Когда пришли на Амур русские, нанайцев крестили, как всюду это делали христиане. Мои родители родились в годы Революции и Гражданской войны на Дальнем Востоке. Я помню жизнь в нанайском селе такою, какая она была всюду по России - с двумя общественными зданиями школа и клуб, которые еще в 50-е годы XX века соответствовали своему назначению и занимали видное место.
Мой отец погиб под Москвой, его младший брат где-то под Сталинградом. Моя мать умерла от туберкулеза легких, когда я учился в 5 классе в соседнем селе и жил в интернате на полном государственном обеспечении, введенном буквально в мой приезд, иначе моему старшему брату пришлось бы оставить школу и пойти в рыбаки. Боюсь, на Амуре ныне все пошло по второму кругу с лихорадкой частного предпринимательства, благо есть там чем промышлять, с отъездом русских в Россию, как говаривали встарь.
Мне трудно представить, как бы я сегодня вступал в жизнь и в литературу. Разумеется, молодежь в любые эпохи находит свои пути, как в самые холодные весны трава пробивается, расцветают луга. Но я рос, менее кого-либо приспособленный даже к тем, теперь это особенно ясно, почти идеальным условиям, словно детство и юность я провел "в садах Лицея".
Во мне не было ни тени предприимчивости, хотя мечты о великой жизни рано пробудились в моей душе. Может быть, я сознавал тщету моих грез о славе? Ведь я мечтал не просто стать известным, решив однажды, писателем, ну, прежде всего ради той же внутренней свободы, к примеру, не каждый день ходить на работу, как все, обрекая себя, правда, на нескончаемый труд все 24 часа, наяву и во сне, - а явиться не иначе, как гением.
Откуда это я взял? Еще в интернате в Найхине я весьма сожалел, что такое название не звучит, то ли дело Лицей, разумеется, единственный, царскосельский, да первого выпуска. Но, кажется, мои фантазии не отличались оригинальностью, если ныне лицеев и университетов хоть пруд пруди.
Верил ли я сам в свою мечту, не знаю, но, совершив ряд ошибок в жизни, обычно роковых в юности, на первом курсе философского факультета я нежданно начал писать стихи, зачитываться лирикой и классической прозой всех времен и народов, - в этом и состояло мое философское образование.
Это привело к тому, что я совершенно не мог читать современных писателей, включая диссидентов, и, похоже, названием своей первой повести предрек свою судьбу - "Птицы поют в одиночестве". К этому добавилось то обстоятельство, что во мне - по внешности - видели нанайского писателя и ожидали вещей по национальной тематике как мои земляки, это понятно, так и русские, из лучших побуждений. А я в это время увлекся изучением серебряного века и мировых драм - "Божественной комедии" Данте и "Фауста" Гете.

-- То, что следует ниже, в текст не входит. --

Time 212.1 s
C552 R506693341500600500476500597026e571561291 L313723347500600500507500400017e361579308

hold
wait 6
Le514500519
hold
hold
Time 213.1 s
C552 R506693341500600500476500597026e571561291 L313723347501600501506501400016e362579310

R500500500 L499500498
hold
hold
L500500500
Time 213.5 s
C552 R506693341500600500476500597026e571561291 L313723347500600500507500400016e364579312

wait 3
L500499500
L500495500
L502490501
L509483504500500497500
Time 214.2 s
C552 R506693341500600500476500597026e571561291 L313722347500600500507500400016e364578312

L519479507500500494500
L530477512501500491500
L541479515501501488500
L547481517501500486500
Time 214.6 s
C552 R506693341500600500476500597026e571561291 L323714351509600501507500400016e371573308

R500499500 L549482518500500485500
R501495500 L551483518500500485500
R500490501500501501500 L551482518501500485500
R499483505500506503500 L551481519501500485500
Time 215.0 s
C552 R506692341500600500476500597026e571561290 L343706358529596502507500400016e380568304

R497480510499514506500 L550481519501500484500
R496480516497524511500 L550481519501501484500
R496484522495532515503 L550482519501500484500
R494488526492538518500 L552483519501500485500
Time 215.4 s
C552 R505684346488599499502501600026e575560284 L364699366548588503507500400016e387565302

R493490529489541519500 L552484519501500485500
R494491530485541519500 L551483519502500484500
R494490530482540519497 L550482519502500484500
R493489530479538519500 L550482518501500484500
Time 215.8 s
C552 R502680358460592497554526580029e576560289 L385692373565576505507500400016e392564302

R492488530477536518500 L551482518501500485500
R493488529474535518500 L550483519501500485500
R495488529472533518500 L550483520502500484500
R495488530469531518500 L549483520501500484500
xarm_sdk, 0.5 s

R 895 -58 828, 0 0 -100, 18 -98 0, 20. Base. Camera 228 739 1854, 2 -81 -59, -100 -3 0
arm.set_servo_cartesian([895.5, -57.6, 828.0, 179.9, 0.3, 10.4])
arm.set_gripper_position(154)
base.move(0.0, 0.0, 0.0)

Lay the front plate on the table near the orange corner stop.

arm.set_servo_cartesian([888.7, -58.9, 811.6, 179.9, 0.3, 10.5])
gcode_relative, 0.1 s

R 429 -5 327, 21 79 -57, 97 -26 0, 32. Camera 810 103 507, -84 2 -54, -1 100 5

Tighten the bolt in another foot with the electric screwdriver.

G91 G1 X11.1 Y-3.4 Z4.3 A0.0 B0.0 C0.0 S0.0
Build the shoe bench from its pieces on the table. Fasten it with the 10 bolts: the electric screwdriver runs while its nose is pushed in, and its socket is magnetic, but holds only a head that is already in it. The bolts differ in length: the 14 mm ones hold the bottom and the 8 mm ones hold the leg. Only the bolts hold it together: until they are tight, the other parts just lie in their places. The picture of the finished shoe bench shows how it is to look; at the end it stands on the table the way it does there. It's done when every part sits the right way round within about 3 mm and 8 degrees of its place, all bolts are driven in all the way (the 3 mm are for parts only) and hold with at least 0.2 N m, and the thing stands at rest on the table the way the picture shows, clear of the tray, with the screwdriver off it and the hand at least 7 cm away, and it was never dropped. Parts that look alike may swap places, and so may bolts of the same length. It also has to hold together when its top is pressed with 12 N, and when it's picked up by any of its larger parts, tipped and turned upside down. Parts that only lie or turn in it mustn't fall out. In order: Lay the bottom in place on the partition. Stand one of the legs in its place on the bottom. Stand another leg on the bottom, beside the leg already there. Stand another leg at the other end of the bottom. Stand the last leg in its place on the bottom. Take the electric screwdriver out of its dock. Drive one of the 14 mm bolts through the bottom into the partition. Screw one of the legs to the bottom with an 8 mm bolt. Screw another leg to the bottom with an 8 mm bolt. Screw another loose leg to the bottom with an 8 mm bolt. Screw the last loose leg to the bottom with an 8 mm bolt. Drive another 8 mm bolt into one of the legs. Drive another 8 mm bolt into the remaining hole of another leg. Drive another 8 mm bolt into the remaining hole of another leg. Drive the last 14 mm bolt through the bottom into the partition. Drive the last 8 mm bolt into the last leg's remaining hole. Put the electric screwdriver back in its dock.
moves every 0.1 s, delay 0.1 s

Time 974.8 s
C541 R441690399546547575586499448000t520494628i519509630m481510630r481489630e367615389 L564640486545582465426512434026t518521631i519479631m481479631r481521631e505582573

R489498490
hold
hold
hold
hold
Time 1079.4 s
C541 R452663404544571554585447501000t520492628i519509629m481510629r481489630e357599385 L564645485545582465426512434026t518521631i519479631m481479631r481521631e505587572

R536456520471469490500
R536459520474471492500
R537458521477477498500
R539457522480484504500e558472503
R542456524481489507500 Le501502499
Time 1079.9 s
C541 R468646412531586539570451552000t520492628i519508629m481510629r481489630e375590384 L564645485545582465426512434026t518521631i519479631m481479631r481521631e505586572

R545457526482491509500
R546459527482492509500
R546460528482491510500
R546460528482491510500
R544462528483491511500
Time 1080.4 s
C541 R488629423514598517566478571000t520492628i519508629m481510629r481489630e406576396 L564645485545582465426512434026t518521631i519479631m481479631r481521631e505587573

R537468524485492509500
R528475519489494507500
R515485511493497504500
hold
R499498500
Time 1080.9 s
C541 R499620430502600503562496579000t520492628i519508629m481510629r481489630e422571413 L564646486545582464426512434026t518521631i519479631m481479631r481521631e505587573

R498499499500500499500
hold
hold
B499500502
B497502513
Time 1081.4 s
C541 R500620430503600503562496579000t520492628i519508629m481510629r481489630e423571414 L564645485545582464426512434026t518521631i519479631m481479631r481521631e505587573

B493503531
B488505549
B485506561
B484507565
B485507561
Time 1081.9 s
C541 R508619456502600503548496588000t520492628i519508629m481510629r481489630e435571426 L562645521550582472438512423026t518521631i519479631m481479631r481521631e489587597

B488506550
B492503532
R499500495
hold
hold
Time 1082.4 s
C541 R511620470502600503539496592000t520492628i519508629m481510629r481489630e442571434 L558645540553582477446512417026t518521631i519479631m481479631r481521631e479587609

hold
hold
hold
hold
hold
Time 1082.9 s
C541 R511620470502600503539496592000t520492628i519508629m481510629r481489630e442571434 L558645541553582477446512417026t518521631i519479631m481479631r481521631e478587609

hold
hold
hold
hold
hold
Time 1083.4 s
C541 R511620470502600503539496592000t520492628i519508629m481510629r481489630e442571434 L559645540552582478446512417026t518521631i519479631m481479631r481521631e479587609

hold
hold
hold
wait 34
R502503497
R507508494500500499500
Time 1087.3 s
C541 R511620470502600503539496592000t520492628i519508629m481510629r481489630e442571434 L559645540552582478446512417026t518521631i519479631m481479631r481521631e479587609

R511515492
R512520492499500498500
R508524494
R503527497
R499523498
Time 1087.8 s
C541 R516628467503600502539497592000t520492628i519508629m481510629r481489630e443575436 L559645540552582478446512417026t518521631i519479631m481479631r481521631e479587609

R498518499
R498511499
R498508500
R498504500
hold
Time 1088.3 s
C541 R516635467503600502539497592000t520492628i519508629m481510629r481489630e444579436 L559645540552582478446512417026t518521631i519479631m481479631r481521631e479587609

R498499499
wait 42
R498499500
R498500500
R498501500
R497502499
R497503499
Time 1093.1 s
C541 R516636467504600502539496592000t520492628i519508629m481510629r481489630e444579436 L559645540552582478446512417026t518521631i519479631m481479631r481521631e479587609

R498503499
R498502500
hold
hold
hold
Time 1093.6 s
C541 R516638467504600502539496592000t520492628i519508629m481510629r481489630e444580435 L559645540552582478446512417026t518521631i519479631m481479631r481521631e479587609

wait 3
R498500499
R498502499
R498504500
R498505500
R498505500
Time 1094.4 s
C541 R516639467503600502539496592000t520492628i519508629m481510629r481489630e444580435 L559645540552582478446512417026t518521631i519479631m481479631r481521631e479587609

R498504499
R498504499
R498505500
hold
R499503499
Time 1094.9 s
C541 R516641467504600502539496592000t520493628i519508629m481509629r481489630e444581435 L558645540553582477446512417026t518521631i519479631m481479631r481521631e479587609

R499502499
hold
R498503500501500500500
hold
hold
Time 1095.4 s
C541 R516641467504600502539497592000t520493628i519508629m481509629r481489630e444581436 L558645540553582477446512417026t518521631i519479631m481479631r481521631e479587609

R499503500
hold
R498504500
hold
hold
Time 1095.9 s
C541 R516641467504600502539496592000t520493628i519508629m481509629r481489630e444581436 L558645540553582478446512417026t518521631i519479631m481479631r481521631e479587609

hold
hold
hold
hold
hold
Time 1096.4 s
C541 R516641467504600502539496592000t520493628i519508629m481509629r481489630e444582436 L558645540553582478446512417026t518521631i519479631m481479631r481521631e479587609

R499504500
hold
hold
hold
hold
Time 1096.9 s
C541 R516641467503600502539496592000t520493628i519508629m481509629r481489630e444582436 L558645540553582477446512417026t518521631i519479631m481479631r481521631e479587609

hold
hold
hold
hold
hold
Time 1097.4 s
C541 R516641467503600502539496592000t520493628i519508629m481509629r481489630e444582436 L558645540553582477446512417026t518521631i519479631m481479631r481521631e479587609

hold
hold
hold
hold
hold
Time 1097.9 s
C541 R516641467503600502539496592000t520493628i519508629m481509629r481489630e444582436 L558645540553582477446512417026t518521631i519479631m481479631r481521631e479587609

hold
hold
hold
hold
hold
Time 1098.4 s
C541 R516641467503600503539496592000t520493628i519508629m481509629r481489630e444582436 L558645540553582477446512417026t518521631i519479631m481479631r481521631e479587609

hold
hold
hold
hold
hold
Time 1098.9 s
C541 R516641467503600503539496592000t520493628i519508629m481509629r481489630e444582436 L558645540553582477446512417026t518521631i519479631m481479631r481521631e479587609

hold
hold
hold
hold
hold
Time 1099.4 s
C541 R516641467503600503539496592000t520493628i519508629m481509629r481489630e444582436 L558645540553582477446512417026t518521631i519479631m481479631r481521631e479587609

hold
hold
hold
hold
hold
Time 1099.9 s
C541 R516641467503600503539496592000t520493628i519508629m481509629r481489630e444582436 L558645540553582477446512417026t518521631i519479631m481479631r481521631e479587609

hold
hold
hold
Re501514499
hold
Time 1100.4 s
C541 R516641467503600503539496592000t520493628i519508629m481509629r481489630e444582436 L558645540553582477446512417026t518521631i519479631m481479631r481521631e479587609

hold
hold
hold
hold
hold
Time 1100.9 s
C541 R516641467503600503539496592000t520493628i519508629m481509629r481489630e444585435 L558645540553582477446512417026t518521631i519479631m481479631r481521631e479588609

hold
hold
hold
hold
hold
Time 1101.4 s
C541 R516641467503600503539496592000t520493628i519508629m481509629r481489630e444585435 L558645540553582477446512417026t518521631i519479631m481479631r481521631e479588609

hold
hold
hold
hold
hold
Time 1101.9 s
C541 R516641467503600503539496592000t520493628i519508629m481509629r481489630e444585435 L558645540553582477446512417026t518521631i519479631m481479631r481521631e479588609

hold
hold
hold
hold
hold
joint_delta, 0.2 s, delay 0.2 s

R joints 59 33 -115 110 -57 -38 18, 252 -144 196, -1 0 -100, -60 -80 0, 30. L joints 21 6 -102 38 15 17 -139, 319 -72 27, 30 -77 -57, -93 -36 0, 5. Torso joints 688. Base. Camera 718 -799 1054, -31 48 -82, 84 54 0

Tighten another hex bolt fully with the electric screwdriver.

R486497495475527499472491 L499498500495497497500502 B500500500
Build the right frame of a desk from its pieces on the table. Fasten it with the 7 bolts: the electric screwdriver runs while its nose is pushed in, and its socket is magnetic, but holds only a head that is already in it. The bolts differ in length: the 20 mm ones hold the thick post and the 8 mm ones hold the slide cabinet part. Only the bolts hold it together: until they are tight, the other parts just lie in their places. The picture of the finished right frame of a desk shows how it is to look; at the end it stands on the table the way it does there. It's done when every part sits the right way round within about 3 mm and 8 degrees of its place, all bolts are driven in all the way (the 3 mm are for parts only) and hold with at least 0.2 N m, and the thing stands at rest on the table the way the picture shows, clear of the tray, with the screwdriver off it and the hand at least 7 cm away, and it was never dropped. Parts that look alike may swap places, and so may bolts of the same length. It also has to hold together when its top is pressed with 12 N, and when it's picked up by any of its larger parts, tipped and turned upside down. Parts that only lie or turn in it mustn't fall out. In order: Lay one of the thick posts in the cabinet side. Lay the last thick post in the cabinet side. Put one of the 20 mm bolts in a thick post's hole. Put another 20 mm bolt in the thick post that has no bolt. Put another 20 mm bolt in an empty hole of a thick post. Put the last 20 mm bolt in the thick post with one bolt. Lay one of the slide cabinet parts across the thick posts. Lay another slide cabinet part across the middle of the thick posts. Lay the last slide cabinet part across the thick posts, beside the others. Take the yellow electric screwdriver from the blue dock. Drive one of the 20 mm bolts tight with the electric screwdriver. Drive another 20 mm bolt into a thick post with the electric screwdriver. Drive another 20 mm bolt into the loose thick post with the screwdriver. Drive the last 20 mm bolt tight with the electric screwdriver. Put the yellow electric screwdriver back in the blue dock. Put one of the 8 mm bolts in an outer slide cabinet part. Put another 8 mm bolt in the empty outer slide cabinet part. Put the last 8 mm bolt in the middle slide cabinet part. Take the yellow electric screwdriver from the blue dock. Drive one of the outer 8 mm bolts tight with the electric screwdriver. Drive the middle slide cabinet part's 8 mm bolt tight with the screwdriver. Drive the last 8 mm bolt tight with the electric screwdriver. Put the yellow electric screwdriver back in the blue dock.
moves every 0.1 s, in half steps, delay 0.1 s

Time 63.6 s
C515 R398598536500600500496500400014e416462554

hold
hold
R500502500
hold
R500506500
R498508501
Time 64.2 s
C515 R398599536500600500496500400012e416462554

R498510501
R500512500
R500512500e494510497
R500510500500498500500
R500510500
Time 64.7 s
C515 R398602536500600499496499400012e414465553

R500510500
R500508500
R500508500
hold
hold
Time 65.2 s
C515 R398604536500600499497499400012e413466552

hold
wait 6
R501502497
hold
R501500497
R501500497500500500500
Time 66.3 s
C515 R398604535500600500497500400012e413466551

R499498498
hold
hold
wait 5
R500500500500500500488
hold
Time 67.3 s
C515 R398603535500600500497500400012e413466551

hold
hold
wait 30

По ту пору в Китае пронеслась пресловутая культурная революция, с осложнениями на границе, и во мне в Ленинграде стали видеть китайца, если раньше с улыбкой, то теперь с неприязнью. До оскорблений и драк не доходило, все-таки времена были еще мирные совершенно в обеих столицах, в которых я один мог бродить среди ночи. Сегодня, возможно, меня спасает мой возраст, ведь в межэтнические коллизии втягивается прежде всего молодежь, даже скорее подростки, что, конечно, хуже всего для них же.
Но умонастроение молодежи - лишь следствие, гримасы той катастрофы, какая постигла всех нас, с распадом СССР, с размежеванием по идеологическим соображениям, по этнической и конфессиональной принадлежности - союзов, партий, общин. Союз писателей СССР распался на столько союзов не только по республикам, но и в обеих наших столицах, что я до сих пор, поскольку никуда не выходил, не совсем представляю, в каком союзе нахожусь, да, по правде, мне все равно.
И вот я остался один - вне партий, вне союзов, вне общин, как, впрочем, и жил всегда, "не разделяя ни общих мнений, ни страстей".
Мое положение определилось еще в детстве. У нас в селе в ту пору жили три одиноких китайца с образцовыми огородами и даже с садом. Один из них жил за деревней у колхозного поля и считался нашим дедом по отцу. Вскоре после войны его убили. Поэтому в селе и к нам, пока мы подрастали, отношение было особое, как вообще к китайцам, корейцам, японцам, каковыми принимали меня впоследствии. Обиды не было, кроме минутной досады, но я словно нес ответственность за представителей народов Дальнего Востока.
К счастью, эта ситуация, ныне явно враждебная для подрастающих поколений, в пору моего детства и юности на Амуре и на берегах Невы проступала лишь где-то на задворках, куда я не заглядывал, а рос в среде, где русская речь делала всех нас представителями одного народа, независимо от этнической принадлежности, что, впрочем, для кого-то было на первом месте, но для меня никогда.